Un ricercatore medico confronta il tempo medio di recupero dei pazienti che utilizzano un nuovo farmaco con un gruppo placebo per vedere se il farmaco influisce significativamente sul recupero.

Study smarter

Tips

  • Verificare sempre la normalità se le dimensioni del campione sono piccole (n < 30).
  • Utilizzare l'equazione di Welch-Satterthwaite per calcolare i gradi di libertà per questo test.
  • Assicurarsi che i campioni siano indipendenti, il che significa che la selezione di un soggetto non influenza la selezione di un altro.

Avoid these traps

Common Mistakes

  • Assumere varianze uguali quando le dimensioni del campione o le distribuzioni differiscono significativamente.
  • Non riuscire a confermare che i campioni siano veramente indipendenti (ad esempio, utilizzandolo su dati appaiati).
  • Utilizzare la formula standard della varianza pooled invece della versione non pooled.

Common questions

Frequently Asked Questions

Questa derivazione utilizza le proprietà delle distribuzioni campionarie per costruire una statistica di test che segue una distribuzione t standardizzando la differenza tra due medie campionarie.

Utilizzare questo test quando si confrontano le medie di due gruppi indipendenti quando le deviazioni standard della popolazione sono sconosciute e non si possono assumere varianze uguali.

È uno strumento fondamentale nella ricerca scientifica e nei test A/B, che consente agli analisti di inferire differenze di popolazione da dati campionari limitati senza assumere omogeneità di varianza.

Assumere varianze uguali quando le dimensioni del campione o le distribuzioni differiscono significativamente.

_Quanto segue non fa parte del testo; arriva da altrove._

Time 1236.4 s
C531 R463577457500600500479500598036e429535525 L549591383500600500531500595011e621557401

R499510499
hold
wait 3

Non riuscire a confermare che i campioni siano veramente indipendenti (ad esempio, utilizzandolo su dati appaiati). Utilizzare la formula standard della varianza pooled invece della versione non pooled.

Un ricercatore medico confronta il tempo medio di recupero dei pazienti che utilizzano un nuovo farmaco con un gruppo placebo per vedere se il farmaco influisce significativamente sul recupero.

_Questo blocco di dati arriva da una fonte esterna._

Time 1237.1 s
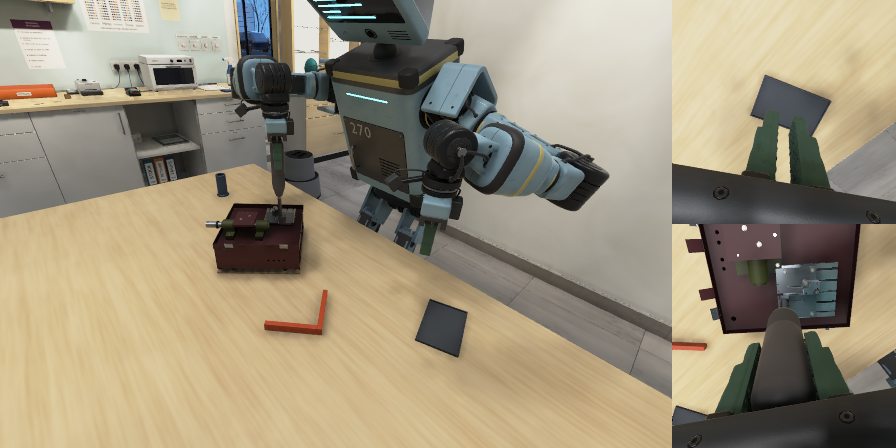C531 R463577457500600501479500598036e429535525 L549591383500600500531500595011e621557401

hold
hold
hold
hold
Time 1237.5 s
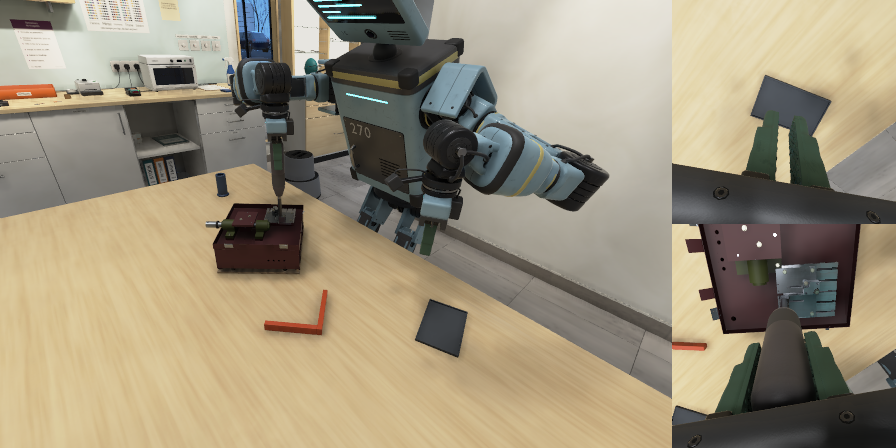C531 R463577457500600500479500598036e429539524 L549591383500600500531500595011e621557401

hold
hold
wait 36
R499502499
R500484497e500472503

Verificare sempre la normalità se le dimensioni del campione sono piccole (n < 30). Utilizzare l'equazione di Welch-Satterthwaite per calcolare i gradi di libertà per questo test. Assicurarsi che i campioni siano indipendenti, il che significa che la selezione di un soggetto non influenza la selezione di un altro.

References

Sources

  1. Rice, J. A. (2006). Mathematical Statistics and Data Analysis.
  2. Welch, B. L. (1947). The generalization of 'Student's' problem when several different population variances are involved.
  3. Welch, B. L. (1947). 'The generalization of 'Student's' problem when several different population variances are involved'.